An artificial intelligence (AI)
algorithm developed by scientists at Stanford University can detect
sexual orientation based on a series of facial images with 91 percent
accuracy.
In their paper, titled Deep Neural
Networks are More Accurate than Humans at Detecting Sexual
Orientation from Facial Images, researchers Michal Kosinski and
Yilun Wang report that the algorithm can correctly distinguish
between gay and straight persons. The software can correctly detect
sexual orientation in men with a single facial image 81 percent of
the time, and 74 percent of the time when the subjects are women.
Human judges accurately determined a person's sexual orientation 61
percent of the time for men and 54 percent for women.
Accuracy climbed to 91 percent in men
and 83 percent in women with five images.
Kosinski and Yilun applied their
algorithm to more than 35,000 facial images uploaded to a U.S. dating
website. The sample did not include black and ethnic minority faces.
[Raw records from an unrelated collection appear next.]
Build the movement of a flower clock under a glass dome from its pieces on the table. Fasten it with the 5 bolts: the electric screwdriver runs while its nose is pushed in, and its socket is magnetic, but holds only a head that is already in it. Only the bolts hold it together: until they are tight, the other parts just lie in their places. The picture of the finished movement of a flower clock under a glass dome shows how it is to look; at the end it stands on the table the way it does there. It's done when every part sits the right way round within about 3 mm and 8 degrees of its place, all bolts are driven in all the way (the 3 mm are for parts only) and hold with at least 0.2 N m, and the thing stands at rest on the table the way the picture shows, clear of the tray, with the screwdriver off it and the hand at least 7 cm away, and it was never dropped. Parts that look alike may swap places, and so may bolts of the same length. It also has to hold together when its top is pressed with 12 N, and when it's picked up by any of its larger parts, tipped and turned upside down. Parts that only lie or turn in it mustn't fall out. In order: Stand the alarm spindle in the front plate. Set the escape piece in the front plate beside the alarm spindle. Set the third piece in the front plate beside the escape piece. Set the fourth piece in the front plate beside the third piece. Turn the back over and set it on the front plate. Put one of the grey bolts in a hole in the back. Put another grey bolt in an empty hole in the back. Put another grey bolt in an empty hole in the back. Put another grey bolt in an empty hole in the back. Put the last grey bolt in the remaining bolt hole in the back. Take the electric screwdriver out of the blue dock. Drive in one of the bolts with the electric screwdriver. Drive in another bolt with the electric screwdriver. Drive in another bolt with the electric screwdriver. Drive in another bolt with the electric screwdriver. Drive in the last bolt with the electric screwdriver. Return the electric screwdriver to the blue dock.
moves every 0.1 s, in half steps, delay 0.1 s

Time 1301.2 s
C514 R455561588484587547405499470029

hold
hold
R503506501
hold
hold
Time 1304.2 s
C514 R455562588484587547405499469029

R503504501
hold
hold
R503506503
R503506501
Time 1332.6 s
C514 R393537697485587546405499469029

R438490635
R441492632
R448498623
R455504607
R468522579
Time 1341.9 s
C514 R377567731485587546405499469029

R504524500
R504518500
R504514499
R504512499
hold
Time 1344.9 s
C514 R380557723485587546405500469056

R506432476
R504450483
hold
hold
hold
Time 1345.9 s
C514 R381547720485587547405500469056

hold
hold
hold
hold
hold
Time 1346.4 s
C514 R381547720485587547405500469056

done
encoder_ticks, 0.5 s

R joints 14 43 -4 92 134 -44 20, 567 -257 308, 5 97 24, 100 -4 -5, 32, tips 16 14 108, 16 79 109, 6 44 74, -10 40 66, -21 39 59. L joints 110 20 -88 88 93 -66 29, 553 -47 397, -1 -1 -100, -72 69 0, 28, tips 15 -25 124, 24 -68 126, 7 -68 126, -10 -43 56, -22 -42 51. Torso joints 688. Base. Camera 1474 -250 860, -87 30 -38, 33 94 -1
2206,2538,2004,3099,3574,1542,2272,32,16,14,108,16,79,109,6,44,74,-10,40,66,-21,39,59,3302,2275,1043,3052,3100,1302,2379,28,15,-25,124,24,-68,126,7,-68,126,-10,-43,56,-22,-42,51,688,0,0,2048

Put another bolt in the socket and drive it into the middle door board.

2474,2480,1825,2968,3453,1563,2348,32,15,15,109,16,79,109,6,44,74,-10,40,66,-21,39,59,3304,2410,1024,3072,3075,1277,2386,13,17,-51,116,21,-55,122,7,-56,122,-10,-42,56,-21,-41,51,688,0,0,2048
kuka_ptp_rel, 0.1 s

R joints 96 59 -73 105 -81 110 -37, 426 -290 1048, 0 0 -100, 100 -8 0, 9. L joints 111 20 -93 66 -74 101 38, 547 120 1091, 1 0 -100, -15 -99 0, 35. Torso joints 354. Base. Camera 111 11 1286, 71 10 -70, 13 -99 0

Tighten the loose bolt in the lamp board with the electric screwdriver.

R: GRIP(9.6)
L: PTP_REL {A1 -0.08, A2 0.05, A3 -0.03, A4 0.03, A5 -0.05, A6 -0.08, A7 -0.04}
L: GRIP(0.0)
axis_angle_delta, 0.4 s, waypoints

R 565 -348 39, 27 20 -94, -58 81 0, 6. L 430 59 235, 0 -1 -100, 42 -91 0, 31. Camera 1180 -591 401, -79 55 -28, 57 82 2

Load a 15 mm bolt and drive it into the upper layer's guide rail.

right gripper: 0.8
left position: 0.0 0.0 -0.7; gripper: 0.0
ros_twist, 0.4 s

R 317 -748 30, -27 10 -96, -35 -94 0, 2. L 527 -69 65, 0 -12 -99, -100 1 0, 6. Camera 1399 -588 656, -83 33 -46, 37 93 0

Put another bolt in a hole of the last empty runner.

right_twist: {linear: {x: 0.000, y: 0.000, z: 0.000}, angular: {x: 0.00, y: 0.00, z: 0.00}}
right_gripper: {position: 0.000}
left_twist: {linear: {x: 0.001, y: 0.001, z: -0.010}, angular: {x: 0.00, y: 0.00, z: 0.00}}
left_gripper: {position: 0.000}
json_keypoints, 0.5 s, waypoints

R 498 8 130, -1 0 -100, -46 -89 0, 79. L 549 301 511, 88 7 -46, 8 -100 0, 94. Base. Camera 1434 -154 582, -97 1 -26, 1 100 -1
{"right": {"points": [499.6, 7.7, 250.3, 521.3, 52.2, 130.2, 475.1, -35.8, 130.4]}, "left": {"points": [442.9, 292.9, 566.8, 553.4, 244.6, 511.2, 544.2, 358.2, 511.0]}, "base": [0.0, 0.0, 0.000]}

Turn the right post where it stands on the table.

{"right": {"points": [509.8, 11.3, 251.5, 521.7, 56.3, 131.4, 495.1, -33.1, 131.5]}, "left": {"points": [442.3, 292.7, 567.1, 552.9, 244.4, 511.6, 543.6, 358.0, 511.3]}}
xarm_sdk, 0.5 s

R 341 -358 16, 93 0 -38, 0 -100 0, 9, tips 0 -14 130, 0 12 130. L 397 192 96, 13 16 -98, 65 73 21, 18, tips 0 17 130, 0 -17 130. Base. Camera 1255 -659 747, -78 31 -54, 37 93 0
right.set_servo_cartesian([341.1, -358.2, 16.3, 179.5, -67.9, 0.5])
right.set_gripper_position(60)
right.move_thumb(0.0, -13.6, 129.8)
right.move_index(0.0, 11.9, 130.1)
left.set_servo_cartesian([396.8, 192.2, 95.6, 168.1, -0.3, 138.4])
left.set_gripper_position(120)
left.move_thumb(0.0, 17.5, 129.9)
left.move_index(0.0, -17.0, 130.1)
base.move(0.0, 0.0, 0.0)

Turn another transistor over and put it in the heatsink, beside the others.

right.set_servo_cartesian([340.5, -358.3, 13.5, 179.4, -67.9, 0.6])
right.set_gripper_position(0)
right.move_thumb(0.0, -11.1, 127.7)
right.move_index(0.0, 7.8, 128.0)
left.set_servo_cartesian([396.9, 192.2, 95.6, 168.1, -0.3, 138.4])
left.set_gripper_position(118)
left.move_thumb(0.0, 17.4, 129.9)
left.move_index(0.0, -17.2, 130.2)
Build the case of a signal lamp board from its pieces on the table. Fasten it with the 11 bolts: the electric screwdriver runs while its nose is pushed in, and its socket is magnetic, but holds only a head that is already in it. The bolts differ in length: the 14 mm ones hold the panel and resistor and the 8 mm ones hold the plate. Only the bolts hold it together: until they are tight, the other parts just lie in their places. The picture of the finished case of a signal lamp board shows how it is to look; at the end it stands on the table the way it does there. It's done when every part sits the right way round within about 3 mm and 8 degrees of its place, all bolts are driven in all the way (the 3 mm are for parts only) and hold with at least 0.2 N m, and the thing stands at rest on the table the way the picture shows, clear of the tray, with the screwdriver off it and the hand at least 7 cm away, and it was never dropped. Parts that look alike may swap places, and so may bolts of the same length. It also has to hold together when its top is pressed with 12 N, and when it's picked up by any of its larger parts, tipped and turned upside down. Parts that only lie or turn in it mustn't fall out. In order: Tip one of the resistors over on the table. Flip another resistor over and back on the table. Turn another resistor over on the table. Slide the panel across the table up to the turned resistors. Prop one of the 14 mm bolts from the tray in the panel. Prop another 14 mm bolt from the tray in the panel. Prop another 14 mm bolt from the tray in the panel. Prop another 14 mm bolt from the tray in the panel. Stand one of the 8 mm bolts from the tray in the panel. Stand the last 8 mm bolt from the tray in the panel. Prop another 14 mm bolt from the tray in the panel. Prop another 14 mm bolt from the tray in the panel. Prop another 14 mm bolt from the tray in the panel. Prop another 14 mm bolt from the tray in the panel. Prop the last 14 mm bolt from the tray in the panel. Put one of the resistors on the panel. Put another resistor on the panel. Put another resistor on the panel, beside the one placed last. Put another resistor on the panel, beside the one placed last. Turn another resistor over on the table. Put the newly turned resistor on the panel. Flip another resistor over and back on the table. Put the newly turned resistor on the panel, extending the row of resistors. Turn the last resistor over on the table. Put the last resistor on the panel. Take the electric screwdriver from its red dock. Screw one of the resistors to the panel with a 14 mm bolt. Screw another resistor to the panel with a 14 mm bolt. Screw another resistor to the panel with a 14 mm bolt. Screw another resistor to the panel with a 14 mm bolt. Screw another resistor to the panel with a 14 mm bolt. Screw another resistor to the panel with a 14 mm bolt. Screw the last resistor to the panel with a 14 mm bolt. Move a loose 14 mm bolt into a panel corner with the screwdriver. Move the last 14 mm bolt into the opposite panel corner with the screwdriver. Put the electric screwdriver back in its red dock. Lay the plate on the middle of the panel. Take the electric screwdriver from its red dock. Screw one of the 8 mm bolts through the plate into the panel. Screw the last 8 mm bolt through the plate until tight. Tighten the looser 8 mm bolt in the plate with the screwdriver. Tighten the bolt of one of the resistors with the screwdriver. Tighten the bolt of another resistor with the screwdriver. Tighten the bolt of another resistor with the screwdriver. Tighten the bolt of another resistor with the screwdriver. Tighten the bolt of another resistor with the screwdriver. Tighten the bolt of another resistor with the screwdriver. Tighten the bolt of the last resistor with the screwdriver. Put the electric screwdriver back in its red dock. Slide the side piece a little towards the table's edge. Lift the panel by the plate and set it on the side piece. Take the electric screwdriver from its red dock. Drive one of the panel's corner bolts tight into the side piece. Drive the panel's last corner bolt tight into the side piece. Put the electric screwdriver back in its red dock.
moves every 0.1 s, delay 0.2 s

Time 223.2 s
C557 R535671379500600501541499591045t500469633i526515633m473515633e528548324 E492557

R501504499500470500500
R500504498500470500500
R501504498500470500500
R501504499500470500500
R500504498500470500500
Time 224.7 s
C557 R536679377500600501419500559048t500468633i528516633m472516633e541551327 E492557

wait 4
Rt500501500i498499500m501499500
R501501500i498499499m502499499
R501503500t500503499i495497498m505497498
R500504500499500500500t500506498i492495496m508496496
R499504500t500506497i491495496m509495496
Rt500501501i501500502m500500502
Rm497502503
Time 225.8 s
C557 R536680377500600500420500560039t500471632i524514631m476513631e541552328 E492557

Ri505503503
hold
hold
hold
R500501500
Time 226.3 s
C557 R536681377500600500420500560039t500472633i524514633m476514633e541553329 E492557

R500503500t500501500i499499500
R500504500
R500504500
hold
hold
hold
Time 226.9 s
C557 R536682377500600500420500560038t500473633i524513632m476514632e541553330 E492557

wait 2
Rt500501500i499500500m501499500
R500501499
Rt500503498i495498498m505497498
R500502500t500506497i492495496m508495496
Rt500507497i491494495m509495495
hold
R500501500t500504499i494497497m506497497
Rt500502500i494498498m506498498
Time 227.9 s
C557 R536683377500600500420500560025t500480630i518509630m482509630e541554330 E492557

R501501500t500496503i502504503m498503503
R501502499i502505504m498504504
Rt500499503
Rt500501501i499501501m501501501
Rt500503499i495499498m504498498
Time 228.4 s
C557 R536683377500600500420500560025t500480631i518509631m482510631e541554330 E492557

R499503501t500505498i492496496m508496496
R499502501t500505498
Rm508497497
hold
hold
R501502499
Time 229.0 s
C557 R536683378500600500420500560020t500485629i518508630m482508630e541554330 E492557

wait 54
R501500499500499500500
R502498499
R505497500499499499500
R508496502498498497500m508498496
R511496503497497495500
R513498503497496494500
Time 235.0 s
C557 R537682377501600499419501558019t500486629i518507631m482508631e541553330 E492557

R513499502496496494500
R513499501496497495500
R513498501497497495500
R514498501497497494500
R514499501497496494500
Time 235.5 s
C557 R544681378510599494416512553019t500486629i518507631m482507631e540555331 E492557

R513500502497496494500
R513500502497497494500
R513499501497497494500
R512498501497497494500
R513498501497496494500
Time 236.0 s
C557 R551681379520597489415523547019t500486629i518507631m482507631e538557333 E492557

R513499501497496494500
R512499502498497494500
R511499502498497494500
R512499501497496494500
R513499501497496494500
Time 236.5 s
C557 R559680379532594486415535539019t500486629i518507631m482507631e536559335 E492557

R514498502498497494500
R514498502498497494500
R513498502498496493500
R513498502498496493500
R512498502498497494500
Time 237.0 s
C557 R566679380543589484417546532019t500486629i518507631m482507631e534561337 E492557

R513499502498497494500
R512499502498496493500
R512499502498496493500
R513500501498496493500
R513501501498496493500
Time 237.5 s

Bisexual people were not included.
“Consistent with the prenatal hormone
theory of sexual orientation, gay men and women tended to have
gender-atypical facial morphology, expression and grooming styles,”
the authors wrote. “Average landmark locations revealed that gay
men had narrower jaws and longer noses, while lesbians had larger
jaws. Composite faces suggest that gay men had larger foreheads than
heterosexual men, while lesbians had smaller foreheads than
heterosexual women.”
The researchers warned that the
technology has the potential to be abused.
“Given that companies and governments
are increasingly using computer vision algorithms to detect people's
intimate traits, our findings expose a threat to the privacy and
safety of gay men and women,” they wrote.